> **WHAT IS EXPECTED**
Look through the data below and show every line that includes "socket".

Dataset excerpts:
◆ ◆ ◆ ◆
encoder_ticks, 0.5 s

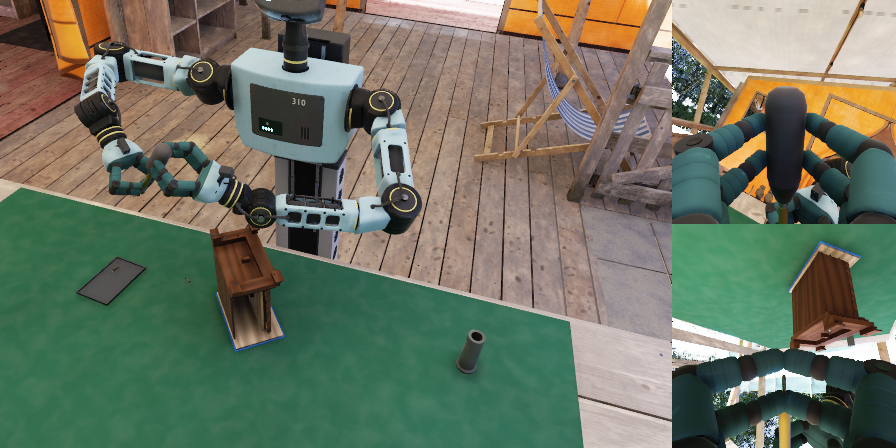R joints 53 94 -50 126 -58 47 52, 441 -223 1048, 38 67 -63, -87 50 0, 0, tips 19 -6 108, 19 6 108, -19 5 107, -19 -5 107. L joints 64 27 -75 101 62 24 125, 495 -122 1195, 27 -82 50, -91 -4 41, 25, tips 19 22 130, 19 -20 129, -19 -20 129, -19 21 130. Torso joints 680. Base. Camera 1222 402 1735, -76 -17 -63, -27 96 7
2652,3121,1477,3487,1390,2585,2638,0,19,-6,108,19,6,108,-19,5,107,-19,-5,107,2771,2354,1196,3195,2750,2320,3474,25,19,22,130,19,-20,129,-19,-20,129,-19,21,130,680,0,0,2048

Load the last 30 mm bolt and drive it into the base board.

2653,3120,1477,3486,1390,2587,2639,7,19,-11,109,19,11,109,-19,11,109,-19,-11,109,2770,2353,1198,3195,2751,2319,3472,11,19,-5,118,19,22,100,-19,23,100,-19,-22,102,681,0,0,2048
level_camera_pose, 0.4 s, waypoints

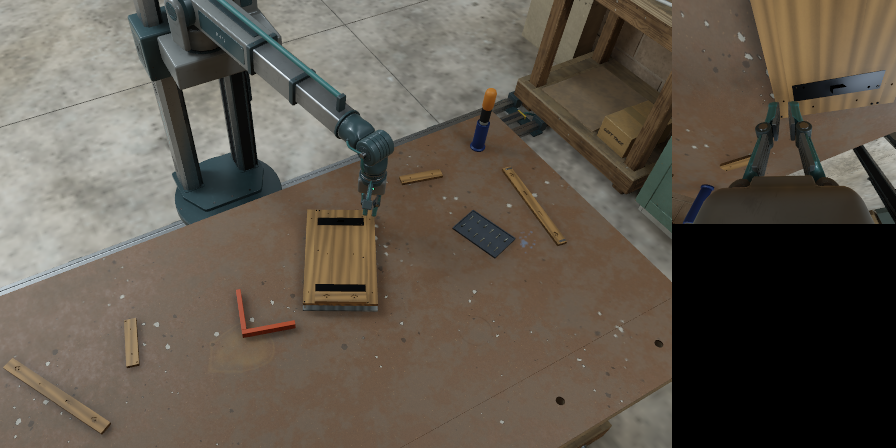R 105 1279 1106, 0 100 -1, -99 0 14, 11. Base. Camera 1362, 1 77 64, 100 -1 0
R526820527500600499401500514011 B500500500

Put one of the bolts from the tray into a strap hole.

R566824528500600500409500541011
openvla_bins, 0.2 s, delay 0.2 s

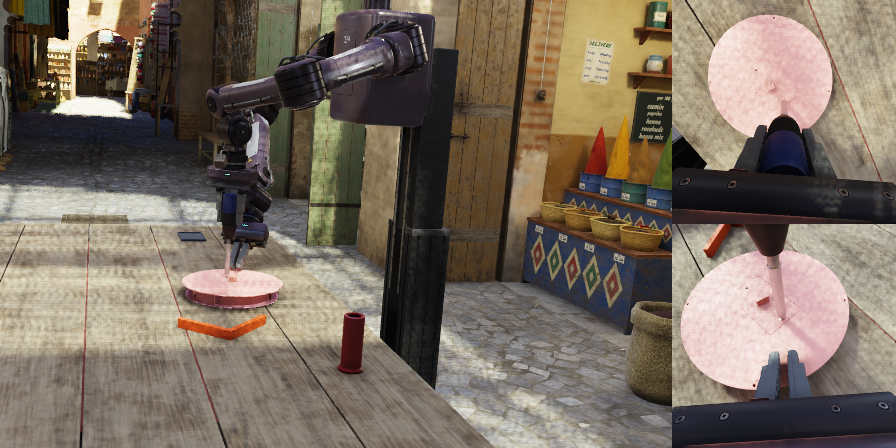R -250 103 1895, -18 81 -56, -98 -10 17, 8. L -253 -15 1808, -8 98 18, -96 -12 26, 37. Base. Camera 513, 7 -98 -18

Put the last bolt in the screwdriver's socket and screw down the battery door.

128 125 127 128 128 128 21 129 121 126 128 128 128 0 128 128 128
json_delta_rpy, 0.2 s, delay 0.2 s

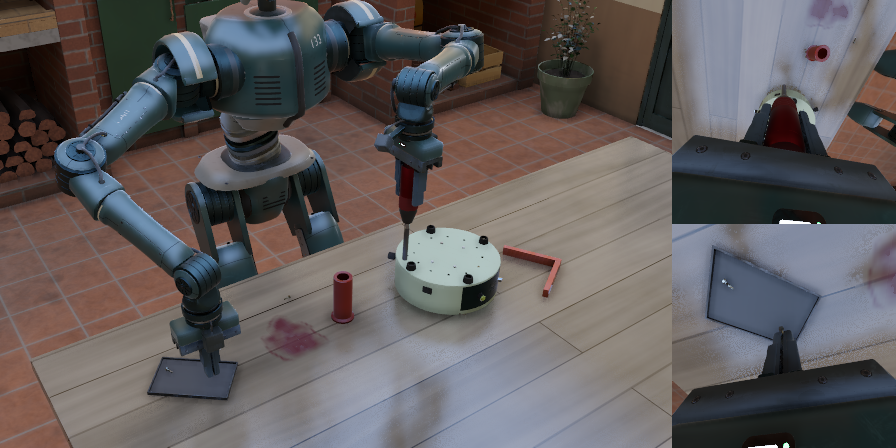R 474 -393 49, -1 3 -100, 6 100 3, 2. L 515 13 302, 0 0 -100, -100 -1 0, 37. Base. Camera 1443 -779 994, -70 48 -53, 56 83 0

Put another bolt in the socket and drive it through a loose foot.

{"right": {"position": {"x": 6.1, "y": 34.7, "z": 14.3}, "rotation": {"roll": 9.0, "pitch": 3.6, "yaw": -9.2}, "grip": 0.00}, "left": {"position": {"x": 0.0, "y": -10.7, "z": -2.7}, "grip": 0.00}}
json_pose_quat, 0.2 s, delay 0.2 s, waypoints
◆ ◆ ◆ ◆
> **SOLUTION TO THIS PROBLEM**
Put the last bolt in the screwdriver's socket and screw down the battery door.
Put another bolt in the socket and drive it through a loose foot.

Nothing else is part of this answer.